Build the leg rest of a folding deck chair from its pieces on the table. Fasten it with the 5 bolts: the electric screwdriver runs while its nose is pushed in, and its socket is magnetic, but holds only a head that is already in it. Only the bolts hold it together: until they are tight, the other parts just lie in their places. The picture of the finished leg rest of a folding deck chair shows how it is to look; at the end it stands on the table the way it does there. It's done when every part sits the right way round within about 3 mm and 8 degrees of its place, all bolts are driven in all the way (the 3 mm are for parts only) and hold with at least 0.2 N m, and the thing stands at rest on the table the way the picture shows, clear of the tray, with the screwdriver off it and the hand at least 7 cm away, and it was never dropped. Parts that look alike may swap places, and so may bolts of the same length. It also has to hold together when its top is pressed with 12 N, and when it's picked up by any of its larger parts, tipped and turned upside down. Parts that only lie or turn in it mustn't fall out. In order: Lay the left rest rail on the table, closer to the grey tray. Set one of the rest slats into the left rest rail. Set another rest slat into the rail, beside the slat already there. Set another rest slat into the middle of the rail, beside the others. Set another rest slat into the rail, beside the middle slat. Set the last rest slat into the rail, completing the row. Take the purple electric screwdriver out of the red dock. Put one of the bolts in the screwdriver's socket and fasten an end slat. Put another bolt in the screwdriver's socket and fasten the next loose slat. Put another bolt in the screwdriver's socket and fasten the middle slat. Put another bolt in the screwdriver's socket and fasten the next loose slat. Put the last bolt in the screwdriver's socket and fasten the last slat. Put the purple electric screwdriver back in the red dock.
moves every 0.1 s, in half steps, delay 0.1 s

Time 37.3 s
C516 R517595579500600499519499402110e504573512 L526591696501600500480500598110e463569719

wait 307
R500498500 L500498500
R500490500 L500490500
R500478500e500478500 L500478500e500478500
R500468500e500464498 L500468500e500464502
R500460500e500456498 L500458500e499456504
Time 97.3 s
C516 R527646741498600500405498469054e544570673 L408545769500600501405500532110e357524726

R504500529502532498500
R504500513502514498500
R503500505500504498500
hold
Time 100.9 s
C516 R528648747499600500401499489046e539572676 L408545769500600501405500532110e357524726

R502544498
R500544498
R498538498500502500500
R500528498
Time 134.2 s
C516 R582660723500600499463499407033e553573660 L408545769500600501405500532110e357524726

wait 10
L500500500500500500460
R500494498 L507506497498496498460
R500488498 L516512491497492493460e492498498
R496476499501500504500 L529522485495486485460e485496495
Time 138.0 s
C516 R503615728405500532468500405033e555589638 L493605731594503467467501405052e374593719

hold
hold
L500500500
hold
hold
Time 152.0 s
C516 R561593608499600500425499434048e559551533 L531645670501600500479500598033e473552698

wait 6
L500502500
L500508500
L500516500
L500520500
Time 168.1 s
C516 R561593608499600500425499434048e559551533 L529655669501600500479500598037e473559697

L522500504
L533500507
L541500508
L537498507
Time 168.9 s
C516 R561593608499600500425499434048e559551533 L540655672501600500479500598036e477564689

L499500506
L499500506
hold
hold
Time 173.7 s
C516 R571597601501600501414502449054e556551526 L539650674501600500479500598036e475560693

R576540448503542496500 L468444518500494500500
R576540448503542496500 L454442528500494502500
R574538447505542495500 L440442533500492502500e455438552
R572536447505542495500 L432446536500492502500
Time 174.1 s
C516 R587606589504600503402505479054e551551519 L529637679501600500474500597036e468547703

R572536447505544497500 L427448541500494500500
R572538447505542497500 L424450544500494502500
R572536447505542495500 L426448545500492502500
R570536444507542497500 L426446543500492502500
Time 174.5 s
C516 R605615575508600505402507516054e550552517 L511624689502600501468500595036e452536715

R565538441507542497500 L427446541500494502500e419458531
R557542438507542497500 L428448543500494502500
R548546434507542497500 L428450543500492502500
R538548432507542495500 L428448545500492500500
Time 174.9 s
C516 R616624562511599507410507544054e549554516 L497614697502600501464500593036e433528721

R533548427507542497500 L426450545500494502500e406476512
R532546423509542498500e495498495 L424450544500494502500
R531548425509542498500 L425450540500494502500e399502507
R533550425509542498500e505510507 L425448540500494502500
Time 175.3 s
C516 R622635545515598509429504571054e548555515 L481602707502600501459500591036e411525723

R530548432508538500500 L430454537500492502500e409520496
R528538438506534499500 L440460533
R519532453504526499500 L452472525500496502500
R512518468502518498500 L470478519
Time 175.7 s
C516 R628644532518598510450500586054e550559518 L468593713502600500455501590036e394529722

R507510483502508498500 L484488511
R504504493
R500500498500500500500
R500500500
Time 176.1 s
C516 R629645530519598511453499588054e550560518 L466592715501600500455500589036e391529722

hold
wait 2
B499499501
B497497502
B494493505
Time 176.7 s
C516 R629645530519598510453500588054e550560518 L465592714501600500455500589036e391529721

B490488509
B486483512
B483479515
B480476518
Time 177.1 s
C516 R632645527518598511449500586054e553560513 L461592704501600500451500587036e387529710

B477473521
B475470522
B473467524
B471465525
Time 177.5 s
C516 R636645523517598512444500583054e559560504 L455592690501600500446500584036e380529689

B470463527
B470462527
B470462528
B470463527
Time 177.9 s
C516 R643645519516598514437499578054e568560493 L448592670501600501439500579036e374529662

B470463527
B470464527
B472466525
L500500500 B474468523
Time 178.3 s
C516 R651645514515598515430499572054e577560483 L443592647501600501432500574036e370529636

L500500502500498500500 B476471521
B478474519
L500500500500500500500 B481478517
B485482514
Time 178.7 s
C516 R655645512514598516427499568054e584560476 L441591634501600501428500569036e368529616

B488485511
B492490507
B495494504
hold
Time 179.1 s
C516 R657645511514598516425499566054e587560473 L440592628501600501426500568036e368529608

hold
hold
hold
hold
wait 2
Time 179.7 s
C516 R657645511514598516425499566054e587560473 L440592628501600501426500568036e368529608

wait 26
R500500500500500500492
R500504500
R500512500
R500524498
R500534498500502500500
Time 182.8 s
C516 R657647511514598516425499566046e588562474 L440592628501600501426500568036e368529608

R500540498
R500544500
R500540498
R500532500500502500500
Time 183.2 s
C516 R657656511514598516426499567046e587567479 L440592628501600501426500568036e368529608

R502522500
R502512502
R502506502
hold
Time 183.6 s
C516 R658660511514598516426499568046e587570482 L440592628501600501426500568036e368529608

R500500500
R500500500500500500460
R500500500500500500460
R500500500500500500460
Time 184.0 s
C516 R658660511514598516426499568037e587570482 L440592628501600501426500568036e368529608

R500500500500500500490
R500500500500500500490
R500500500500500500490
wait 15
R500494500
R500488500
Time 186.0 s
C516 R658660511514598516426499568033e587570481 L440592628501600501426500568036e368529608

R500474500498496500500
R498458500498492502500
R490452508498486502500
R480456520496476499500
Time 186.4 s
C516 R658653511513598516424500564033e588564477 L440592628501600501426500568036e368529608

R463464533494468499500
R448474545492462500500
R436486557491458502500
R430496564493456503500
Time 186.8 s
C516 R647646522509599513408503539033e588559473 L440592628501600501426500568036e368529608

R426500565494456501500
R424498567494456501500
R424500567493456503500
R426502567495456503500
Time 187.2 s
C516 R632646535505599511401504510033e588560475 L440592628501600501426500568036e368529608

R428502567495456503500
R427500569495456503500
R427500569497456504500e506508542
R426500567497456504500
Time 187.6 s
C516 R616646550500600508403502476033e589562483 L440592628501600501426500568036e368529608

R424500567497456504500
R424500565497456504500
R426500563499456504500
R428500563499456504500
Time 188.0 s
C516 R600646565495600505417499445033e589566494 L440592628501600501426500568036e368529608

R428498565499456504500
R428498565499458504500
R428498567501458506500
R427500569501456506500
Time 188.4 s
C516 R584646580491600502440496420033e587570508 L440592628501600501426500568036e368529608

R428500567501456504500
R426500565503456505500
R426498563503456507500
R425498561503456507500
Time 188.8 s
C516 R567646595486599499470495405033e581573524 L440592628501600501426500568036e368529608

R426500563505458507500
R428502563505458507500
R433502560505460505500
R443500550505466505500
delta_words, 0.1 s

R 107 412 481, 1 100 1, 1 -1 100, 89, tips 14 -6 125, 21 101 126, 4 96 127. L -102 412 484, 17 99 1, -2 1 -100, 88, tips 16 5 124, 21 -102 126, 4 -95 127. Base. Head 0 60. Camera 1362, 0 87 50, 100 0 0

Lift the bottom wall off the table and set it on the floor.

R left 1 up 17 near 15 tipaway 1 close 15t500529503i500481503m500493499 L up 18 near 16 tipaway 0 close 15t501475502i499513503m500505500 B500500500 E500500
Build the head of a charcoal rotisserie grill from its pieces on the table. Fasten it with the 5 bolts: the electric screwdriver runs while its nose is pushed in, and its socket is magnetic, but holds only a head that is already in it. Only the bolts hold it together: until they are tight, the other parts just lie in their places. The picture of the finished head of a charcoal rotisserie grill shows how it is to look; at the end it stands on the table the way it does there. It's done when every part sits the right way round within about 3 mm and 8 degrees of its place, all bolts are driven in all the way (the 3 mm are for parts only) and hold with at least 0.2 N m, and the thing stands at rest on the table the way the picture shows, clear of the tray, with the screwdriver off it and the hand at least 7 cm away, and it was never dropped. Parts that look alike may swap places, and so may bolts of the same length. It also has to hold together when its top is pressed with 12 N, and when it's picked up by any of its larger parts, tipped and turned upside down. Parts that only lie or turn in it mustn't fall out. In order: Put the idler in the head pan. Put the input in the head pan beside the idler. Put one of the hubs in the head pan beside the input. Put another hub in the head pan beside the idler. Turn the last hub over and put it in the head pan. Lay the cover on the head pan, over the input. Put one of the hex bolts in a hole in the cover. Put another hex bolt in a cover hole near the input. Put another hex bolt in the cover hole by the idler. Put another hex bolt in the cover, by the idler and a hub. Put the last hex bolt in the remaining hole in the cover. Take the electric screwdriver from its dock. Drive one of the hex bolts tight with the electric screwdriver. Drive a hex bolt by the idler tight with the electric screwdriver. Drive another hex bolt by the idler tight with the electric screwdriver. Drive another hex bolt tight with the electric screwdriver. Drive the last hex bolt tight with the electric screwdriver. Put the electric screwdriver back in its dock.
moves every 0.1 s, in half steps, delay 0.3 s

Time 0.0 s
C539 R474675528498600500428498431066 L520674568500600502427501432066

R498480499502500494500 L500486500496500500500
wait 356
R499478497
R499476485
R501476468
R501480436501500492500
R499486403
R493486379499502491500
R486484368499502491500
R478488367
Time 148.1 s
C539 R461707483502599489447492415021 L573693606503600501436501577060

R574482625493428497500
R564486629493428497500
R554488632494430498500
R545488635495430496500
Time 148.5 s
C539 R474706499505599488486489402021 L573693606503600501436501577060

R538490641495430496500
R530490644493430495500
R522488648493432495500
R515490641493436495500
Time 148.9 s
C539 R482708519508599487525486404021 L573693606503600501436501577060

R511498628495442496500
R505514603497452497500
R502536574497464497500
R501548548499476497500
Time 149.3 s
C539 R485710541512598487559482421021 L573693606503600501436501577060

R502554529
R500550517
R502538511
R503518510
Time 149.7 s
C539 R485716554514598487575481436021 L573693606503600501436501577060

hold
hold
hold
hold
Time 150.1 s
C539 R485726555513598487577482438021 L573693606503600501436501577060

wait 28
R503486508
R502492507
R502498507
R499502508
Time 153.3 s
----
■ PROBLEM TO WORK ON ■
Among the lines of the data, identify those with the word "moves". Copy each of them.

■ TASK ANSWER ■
moves every 0.1 s, in half steps, delay 0.1 s
moves every 0.1 s, in half steps, delay 0.3 s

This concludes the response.